Karl Nolle, MdL
TAZ - Die Tageszeitung, 02.01.2001
Neue Vorsaetze zum Jahreswechsel
Politiker sorgen mit Forderungen fuer Aufsehen
Neujahr ist die Zeit der kargen Nachrichten - dafuer umso mehr die Zeit der neuen Vorsaetze. Das gilt insbesonderes fuer die Politik. Angesichts der Vorsatzschwemme koennen heute nur die allerwichtigsten Wortmeldungen beruecksichtigt werden. Der damit verbundene Verzicht auf Vollstaendigkeit ist bedauerlich, aber in dieser Ausnahmesituation nicht zu vermeiden. Spaetestens nach dem Dreikoenigstreffen der FDP ist alles wieder normal. Auch Rainer Bruederle wird sich dann wieder zurueckhalten. Der FDP-Vize hatte an Silvester die sofortige Abschaffung der Sektsteuer gefordert.
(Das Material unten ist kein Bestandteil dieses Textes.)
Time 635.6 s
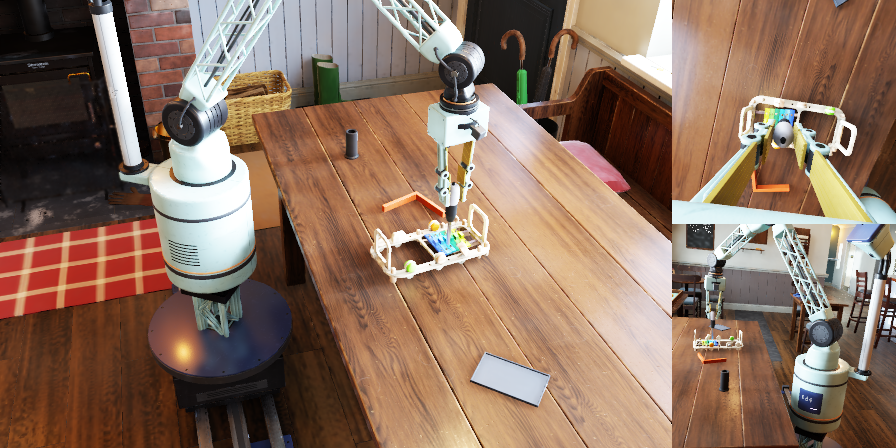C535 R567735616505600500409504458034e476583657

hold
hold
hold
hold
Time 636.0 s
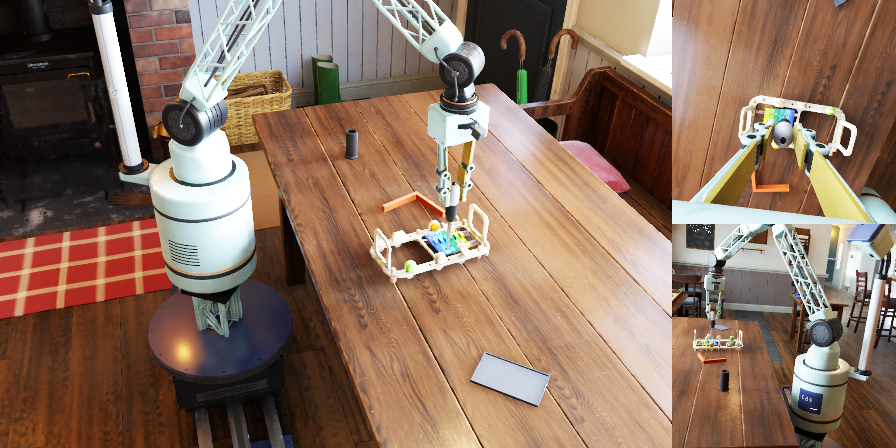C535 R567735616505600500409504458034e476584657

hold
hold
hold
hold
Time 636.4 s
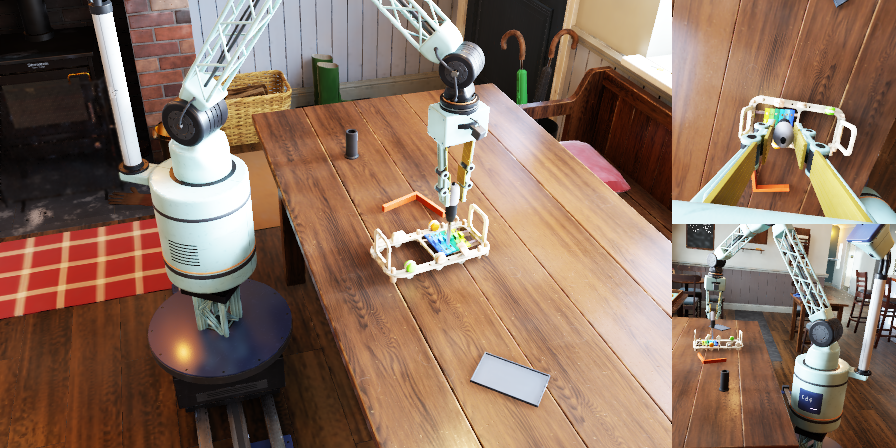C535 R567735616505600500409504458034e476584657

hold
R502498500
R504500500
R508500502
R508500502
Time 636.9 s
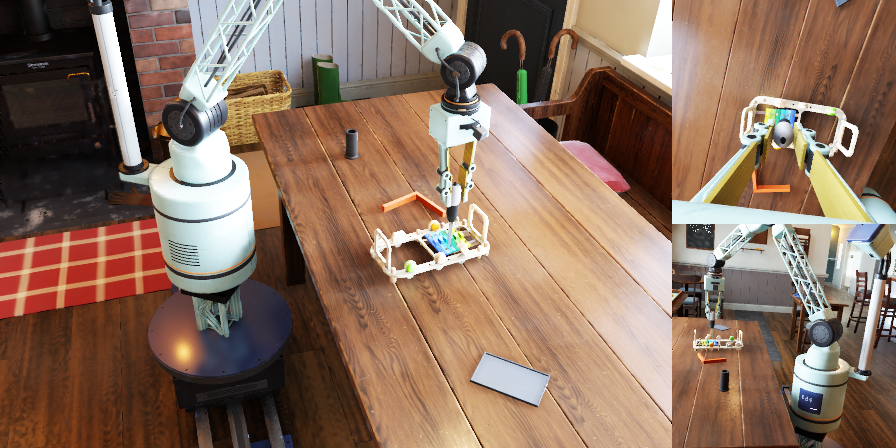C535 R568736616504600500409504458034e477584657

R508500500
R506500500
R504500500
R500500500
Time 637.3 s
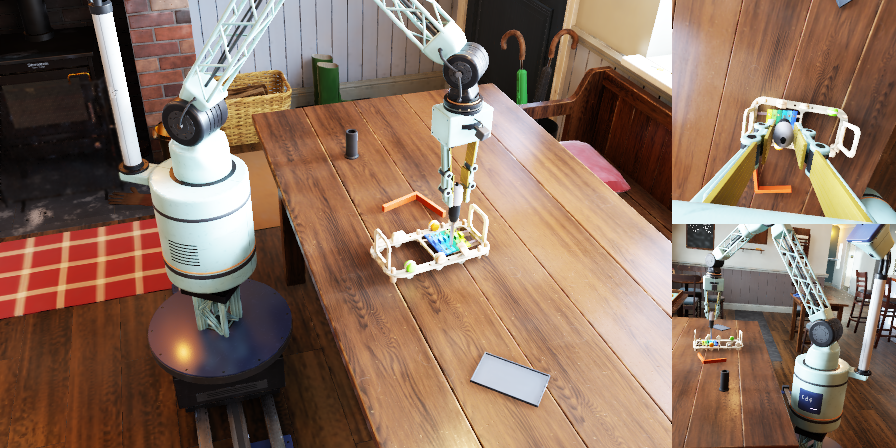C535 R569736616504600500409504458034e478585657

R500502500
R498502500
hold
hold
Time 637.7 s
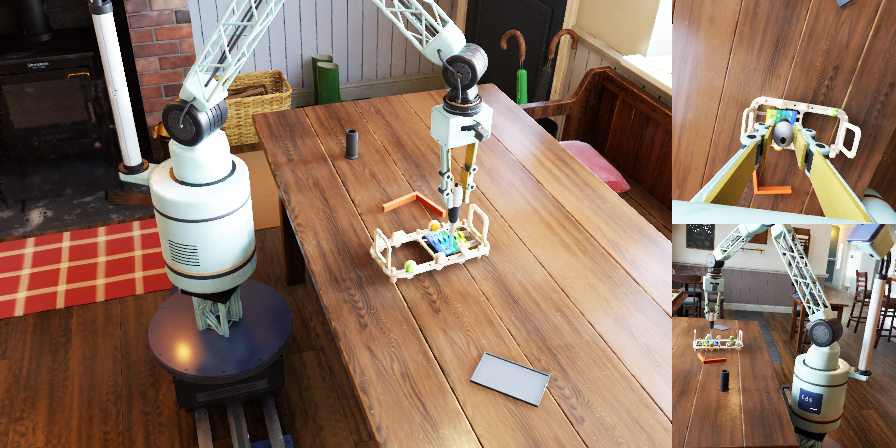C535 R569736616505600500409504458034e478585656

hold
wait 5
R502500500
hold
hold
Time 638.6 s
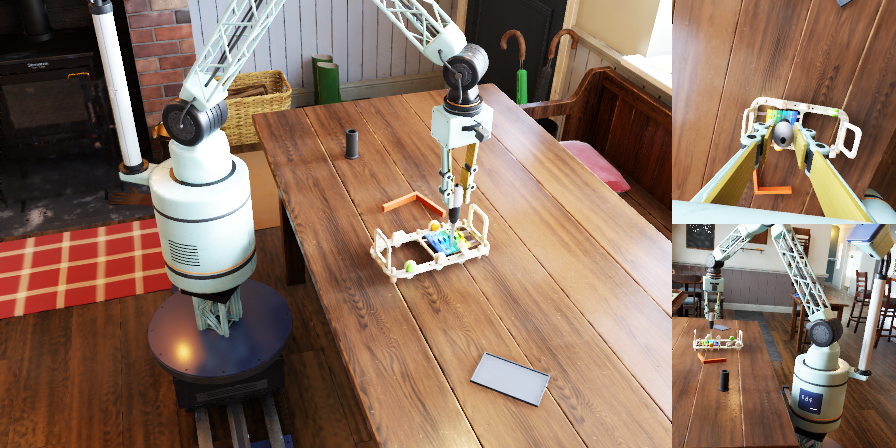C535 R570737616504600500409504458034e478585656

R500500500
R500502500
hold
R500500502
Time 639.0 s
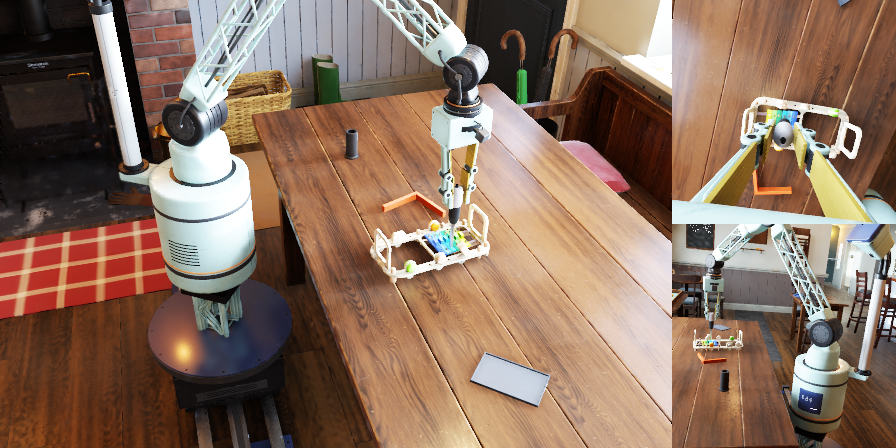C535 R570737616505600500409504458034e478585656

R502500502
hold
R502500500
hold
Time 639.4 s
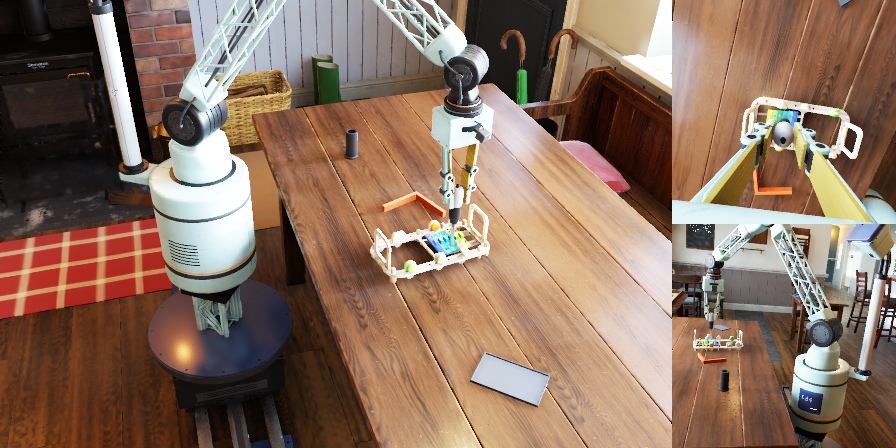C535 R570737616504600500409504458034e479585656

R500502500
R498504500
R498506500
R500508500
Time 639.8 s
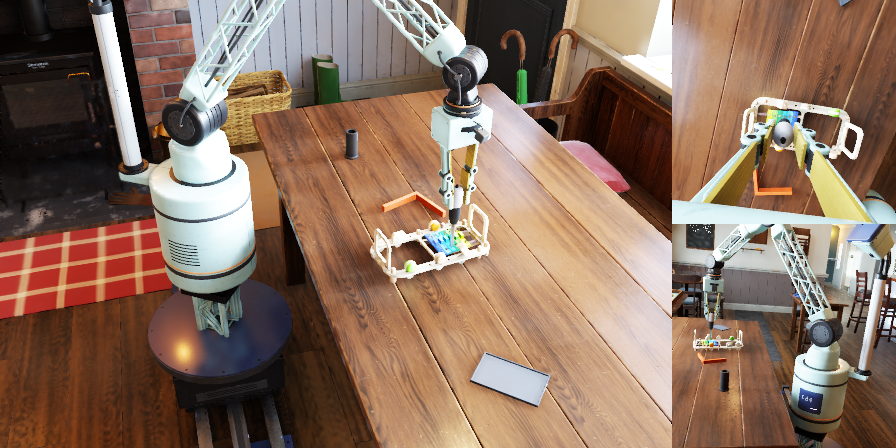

Doch nicht nur die Liberalen waren zwischen den Jahren aktiv. Spitzenpolitiker aller Parteien sorgten fuer politische Paukenschlaege. Vor allem beim Thema Zuwanderung ueberraschten sie mit originellen und zukunftsweisenden Ideen. So forderte der wirtschaftspolitische Sprecher der saechsischen SPD, Karl Nolle, gestern eine "Rueckkehrerpraemie" fuer Sachsen. Bekanntlich haben zahlreiche Sachsen nach der Wende den Freistaat verlassen. Nolle fordert deshalb eine Praemie von 5.000 Mark fuer jeden heimkehrenden Sachsen. Dies waere "endlich einmal eine wirkliche Investition in die Jugend und damit in die Zukunft". Ministerpraesident Kurt Biedenkopf (CDU) muesse das Thema zur Chefsache erklaeren.
Waehrend Biedenkopf gestern noch schwieg, erhielt Nolle Schuetzenhilfe von weiteren Spitzenpolitikern, die darauf hinwiesen, dass das Problem der wenigen Inlaender nicht nur Sachsen betrifft.
Edmund Stoiber (CSU) etwa hat aehnliche Sorgen. Seine Bayern wandern zwar nicht aus - doch sie werden erst gar nicht geboren. Der dramatische Geburtenrueckgang sei "eine tickende Zeitbombe", warnte Stoiber. Viele junge, deutsche Paare schreckten aus Geldsorgen vor Zuwachs zurueck. "Hier muss endlich was geschehen." Stoiber fordert deshalb, das Kinderkriegen endlich angemessen zu bezahlen: mit 1.000 Mark pro Kind pro Monat.
Der Bevoelkerungsspezialist Helmut Schmidt (SPD) setzte bei seiner Analyse einen anderen Akzent: "Die Deutschen haben den Fehler gemacht, zu grosszuegig zu sein bei der Aufnahme von Menschen aus dem Ausland", stellte Schmidt fest, "nun muessen wir mal ein bisschen bremsen." Schmidt aergert sich, dass der 1973 verfuegte Zuwanderungsstopp nur unzureichend eingehalten wurde: "Das war ein Fehler, weil sich herausstellte, dass die Deutschen nicht ausreichend dazu erzogen sind, mit diesen Auslaendern friedlich und als Gastgeber umzugehen."
Mit diesem Pauschalurteil wird sich Schmidt den Zorn seines Parteifreundes Gottfried Hain zuziehen. Der Buergermeister der weltoffenen Metropole Guben ist mit der Erziehung seiner Stadtjugend zufrieden: "Schon immer gab es kluge Koepfe, die es verstanden, Guben ueber die Grenzen der Region hinaus zu praegen", schrieb Hain gerade erst in einer Grussbotschaft auf seiner Homepage, "gastfreundlich zeigen die Gubener ihren Gaesten die schoensten Ansichten ihrer Stadt, die immer wieder bezaubern."